Business Live recently reported that the Nobel prize-winning economist, Joseph Stiglitz joined a call from activists and researchers urging President Cyril Ramaphosa to revisit SA’s position on a compromise deal on a waiver on intellectual property rights for Covid-19 technologies. He says that the proposed compromise would prevent meaningful access to Covid-19 tests, vaccines and treatments.
SA and India originally proposed that the World Trade Organisation waive patents on Covid-19 vaccines, tests and treatments for the length of the pandemic to allow for the large-scale manufacturing of generics versions. More than 100 countries initially backed the original plan, but the USA, New Zealand and Australia have since changed their position to supporting a waiver solely for vaccines.
Naturally, pharmaceutical companies that hold patents on Covid-19 vaccines and treatments have opposed the proposed waiver. The purpose of IP protection is to encourage technology development and to incentivise inventors to develop new technologies. However, this incentive arrangement becomes contentious when people’s lives are weighed up against the right of an inventing party to monopolise its technology and leverage its rights against the needs of the public. A humanitarian consideration is undoubtedly relevant in the case of Covid-19.
The compromise proposes that the IP waiver should only apply to the subject matter required for the production and supply of COVID-19 vaccines for a period of up to five years and does not include COVID-19 treatments or tests. This, as well as a time limit on the waiver, should provide technology owners some consolation. The activists and researchers, however, have called for this compromise to be rejected.
Negotiations may take a while to finalise. In the interim it should be noted that the legislation in South Africa does provide for compulsory licenses which can be procured by means of a court application. The compulsory court ordered license would provide someone the right to use the technology protected by the patent. This does not necessarily mean that the licensee won’t pay anything to the licensor, but the court may make a decision regarding the terms of such license.
These provisions are notoriously difficult to enforce in a court, and court proceedings in relation to compulsory licenses have yet to be successful in South Africa.

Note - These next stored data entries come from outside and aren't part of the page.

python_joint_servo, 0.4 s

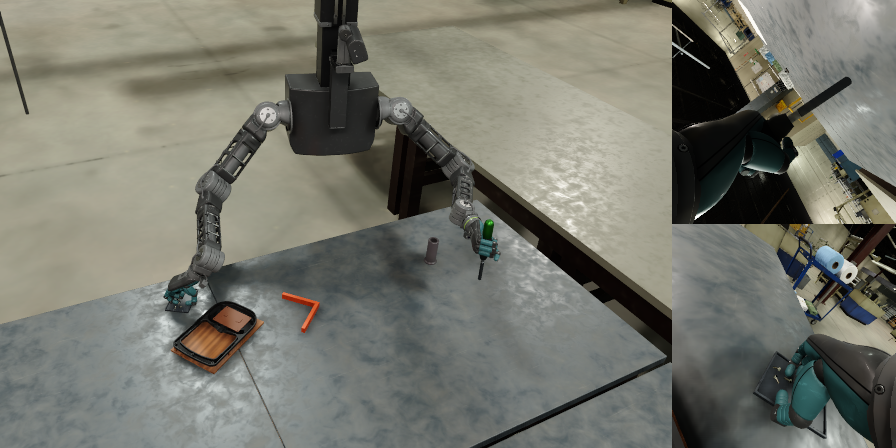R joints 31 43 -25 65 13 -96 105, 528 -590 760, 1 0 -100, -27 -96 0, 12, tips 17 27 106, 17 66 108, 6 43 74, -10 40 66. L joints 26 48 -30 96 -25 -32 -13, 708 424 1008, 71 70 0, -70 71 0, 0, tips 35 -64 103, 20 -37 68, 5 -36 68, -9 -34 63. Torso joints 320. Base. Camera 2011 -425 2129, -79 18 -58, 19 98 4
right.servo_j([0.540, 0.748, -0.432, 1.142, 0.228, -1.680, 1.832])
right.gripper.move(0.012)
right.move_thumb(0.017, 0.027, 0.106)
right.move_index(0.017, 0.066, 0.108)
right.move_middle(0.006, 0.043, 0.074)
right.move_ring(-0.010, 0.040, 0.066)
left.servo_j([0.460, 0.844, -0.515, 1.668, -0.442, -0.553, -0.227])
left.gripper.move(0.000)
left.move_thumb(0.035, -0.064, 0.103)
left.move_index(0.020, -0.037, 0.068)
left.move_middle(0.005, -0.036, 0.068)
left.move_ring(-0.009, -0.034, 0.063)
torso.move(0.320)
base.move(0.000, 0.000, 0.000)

Section 56 of the Patents At 57 of 1978 provides that any interested person who can show that the rights in a patent are being abused may apply to the commissioner for a compulsory license. In particular, section 56(2)(e) states that: “The rights in a patent shall be deemed to be abused if – the demand in the Republic for the patented article is being met by importation and the price charged by the patentee, his licensee or agent for the patented article is excessive in relation to the price charged therefor in countries where the patented article is manufactured by or under licence from the patentee or his predecessor or successor in title.”
In addition, section 56(2)(c) states that: “The rights in a patent shall be deemed to be abused if – the demand for the patented article in the Republic is not being met to an adequate extent and on reasonable terms”.
In the case of Covid-19 vaccines and treatments, there is scope for an argument that the demand for the patented items is not being met; but in South Africa the reluctance to get vaccinated supplies a counter to the argument. Yet, for all the other patents related to the vaccine (such as medical diagnostic devices etc.) it could serve as a basis for an application for a compulsory license. Additionally, in terms of section 56(2)(e), arguments could be made that the price charged for the products is much greater than in other countries.
A central issue with the application of a compulsory license provision is that someone that would like to exploit the patent must show that the patent owner is abusing its rights – a difficult task in most circumstances, because the court will ask what qualifies as an adequate extent with reference to the working of a patent on a commercial scale.
However, more importantly, S56(2)(d) provides that the right of the patent will be deemed abused if the Licensor refuses to provide a license on reasonable terms, the trade or industry of any person or the establishment of any new trade is being prejudiced and it is in the public interest that a license should be granted. The argument would be that engagements between patent holder and a prospective manufacturer have failed and then based on public interest bring a court application to obtain a compulsory license based on terms provided by the court (payment of a reasonable royalty or license fee).
The proposed IP waiver may be a good thing from a humanitarian perspective, but at the expense of commercial freedom. If the IP waiver is not granted then, subject to the failure of negotiations, a prospective manufacturer could approach a court for a compulsory license. An impossible task? Perhaps. In the words of Andy Murray; “it is not the opponent you fear, it is the failure itself, knowing how near you were but just out of reach.”